Situbondo – Dalam upaya meningkatkan kualitas pelayanan publik di bidang registrasi dan identifikasi kendaraan bermotor, Satuan Lalu Lintas (Satlantas) Polres Situbondo melalui Unit Regident BPKB menggelar kegiatan sosialisasi standar pelayanan Buku Pemilik Kendaraan Bermotor (BPKB) di Kantor Bersama (KB) Samsat Situbondo.
Prosedur dan Standar Layanan
Kegiatan yang dikemas dalam program “Polisi Menyapa” ini disambut antusias masyarakat yang tengah mengurus administrasi kendaraan. Sosialisasi tersebut bertujuan untuk memberikan pemahaman mendalam mengenai prosedur, persyaratan, dan waktu penerbitan BPKB sesuai dengan Peraturan Kepolisian Nomor 7 Tahun 2021.
Kasat Lantas Polres Situbondo AKP Nanang Hendra Irawan menjelaskan bahwa kegiatan ini merupakan bentuk komitmen Polri dalam memberikan pelayanan prima yang ramah, cepat, transparan, dan bebas dari pungutan liar (pungli).
“Kami ingin memastikan masyarakat mendapatkan informasi yang benar tentang tata cara pengurusan BPKB, sehingga tidak ada lagi kesalahpahaman atau potensi penyimpangan dalam pelayanan,” ujar AKP Nanang, Sabtu (25/10/2025).
Pentingnya Keaslian Dokumen Kendaraan
Selain menjelaskan mekanisme pengurusan, petugas juga mengimbau masyarakat agar selalu membawa dokumen kendaraan yang lengkap serta menjaga keaslian BPKB sebagai bukti sah kepemilikan kendaraan bermotor.

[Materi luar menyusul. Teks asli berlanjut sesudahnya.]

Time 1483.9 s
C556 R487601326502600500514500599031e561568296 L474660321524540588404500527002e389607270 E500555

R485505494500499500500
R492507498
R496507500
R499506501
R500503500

Langkah ini sekaligus menjadi bagian dari upaya pencegahan penyalahgunaan dokumen atau praktik percaloan yang dapat merugikan masyarakat.
Layanan Publik yang Bersih dan Profesional
Melalui kegiatan ini, Polres Situbondo berharap masyarakat semakin memahami hak dan kewajiban dalam pengurusan dokumen kendaraan, serta mendukung terwujudnya Zona Integritas menuju Wilayah Birokrasi Bersih dan Melayani (WBBM) di lingkungan kepolisian.
“Kami ingin membangun kepercayaan publik melalui pelayanan yang tulus dan profesional. Bersama masyarakat, kami berkomitmen melayani dengan hati,” tambah AKP Nanang.
Program “Polisi Menyapa” diharapkan dapat terus menjadi jembatan komunikasi yang efektif antara kepolisian dan masyarakat. Melalui pendekatan dialogis ini, Polri berupaya menghadirkan wajah kepolisian yang humanis, transparan, dan berorientasi pada pelayanan publik.